The kids are coming up from behind.
I'm losing my edge.
I'm losing my edge to the kids from Ivory Coast and from Mumbai.
But I was there.

I was there in 1978.
I was there at the first Visage show in London.
I'm losing my edge.
I'm losing my edge to the kids whose footsteps I hear when they get on the decks.
I'm losing my edge to the internet seekers who can tell me every member of every good group from 1968 to 1979.
I'm losing my edge.

To all the kids in Columbus and Beijing.
I'm losing my edge to the art-school Lille kids in little jackets and borrowed nostalgia for the unremembered nineties.

I'm losing my edge.
I'm losing my edge.
I can hear the footsteps every night on the decks.
But I was there.

I was there in 1977 at the first Mistral practice in a loft in Amsterdam.
I was working on the arpeggiator sounds with much patience.
I was there when Nile Rodgers started up his first band.
I told him, "Don't do it that way. You'll never make a dime."
I was there.
I was the first guy playing The New Christs to the techno kids.
I played it at the Troubador.
Everybody thought I was crazy.
We all know.
I was there.
I was there.
I've never been wrong.

But I'm losing my edge to better-looking people with better ideas and more talent.
And they're actually really, really nice.

I'm losing my edge.

I heard you have a compilation of every good song ever done by anybody.
Every great song by Gerry Rafferty. All the underground hits.

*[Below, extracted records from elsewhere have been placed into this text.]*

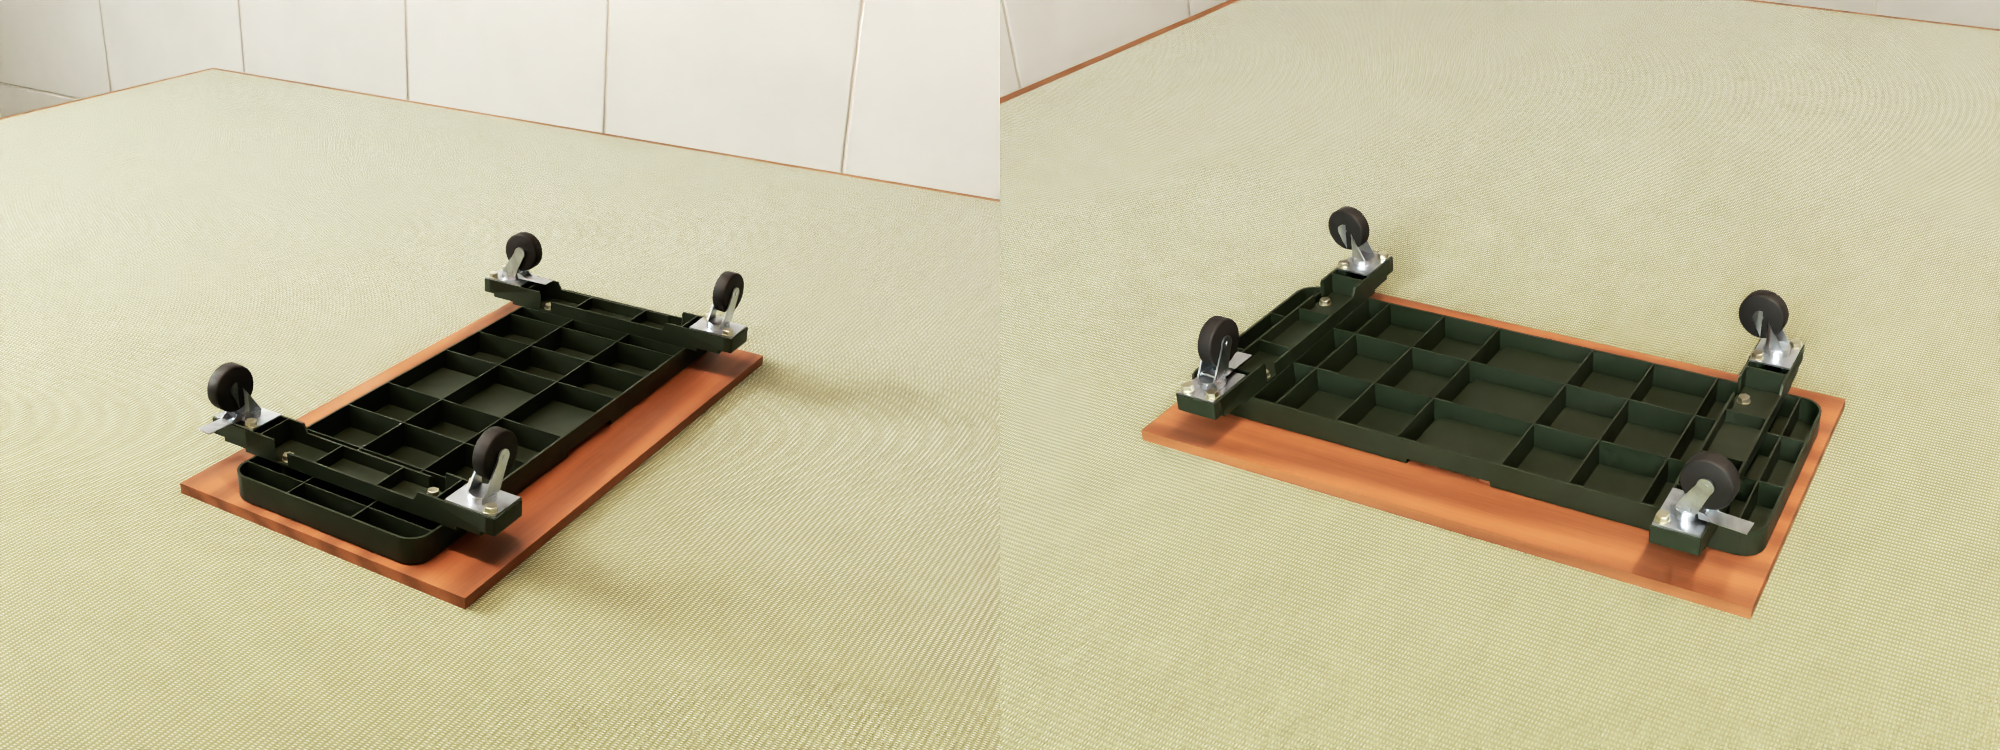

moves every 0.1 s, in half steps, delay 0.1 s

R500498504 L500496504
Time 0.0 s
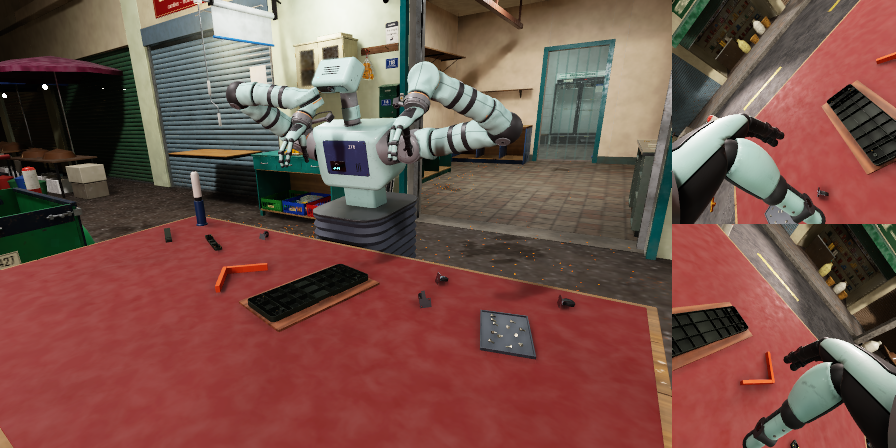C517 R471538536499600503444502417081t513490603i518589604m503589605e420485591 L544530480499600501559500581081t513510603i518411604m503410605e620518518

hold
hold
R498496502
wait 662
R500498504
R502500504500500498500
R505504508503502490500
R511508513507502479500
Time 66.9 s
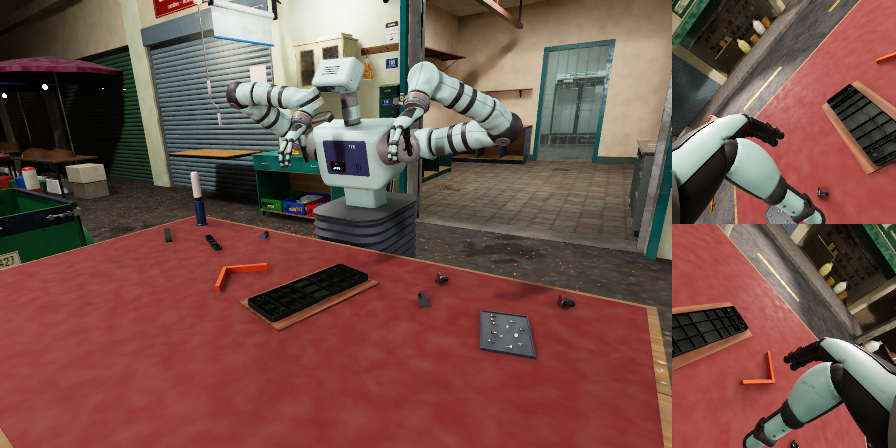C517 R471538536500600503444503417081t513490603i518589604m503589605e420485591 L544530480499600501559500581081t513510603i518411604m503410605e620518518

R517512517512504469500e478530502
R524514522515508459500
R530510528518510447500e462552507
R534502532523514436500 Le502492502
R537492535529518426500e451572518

All Shuggie Otis tracks. I heard you have a vinyl of every Spoonie Gee record on German import.

I heard that you have a white label of every seminal grunge hit - 1985, '86, '87.
I heard that you have a CD compilation of every good '80s cut and another box set from the '90s.

I hear you're buying a theremin and a chamberlin and are throwing your macbook out the window because you want to make something real. You want to make a Monolake record.

I hear that you and your band have sold your chamberlin and bought a synthesizer.
I hear that you and your band have sold your synthesizer and bought a chamberlin.

I hear everybody that you know is more relevant than everybody that I know.

But have you seen my records?

Livin' Joy, Theoretical Girls, L. Decosne, FM Einheit, Kings Of Tomorrow, Hasil Adkins, Kevin Saunderson, Funky Four + One, Buzzcocks, Slave, Tom Boy, Gichy Dan, Joe Smooth, Negative Approach, Prince Buster, World's Most, Quantec, Kerri Chandler, Beasts of Bourbon, Drive Like Jehu, Throbbing Gristle, Rakim, Wally Richardson, Bootsy Collins, The Wake, Tubeway Army, DJ Sneak, Trumans Water, Ponytail, The Move, Tropical Tobacco, Visage, Soft Machine, Outsiders, Notorious Big And Bone Thugs, Desert Stars, Tim Buckley, Guru Guru, The Residents, Red Lorry Yellow Lorry, Sugar Minott, Sam Rivers, Camouflage, Bauhaus, It's A Beautiful Day, Ludus, Nik Kershaw, Dave Gahan, Jesper Dahlbäck, Schoolly D, LL Cool J, Country Joe & The Fish, Carl Craig, Gabor Szabo, Black Pus, Lalo Schifrin, Cheater Slicks, Scratch Acid, Donny Hathaway, The Mighty Diamonds, PIL, PIL, PIL, PIL.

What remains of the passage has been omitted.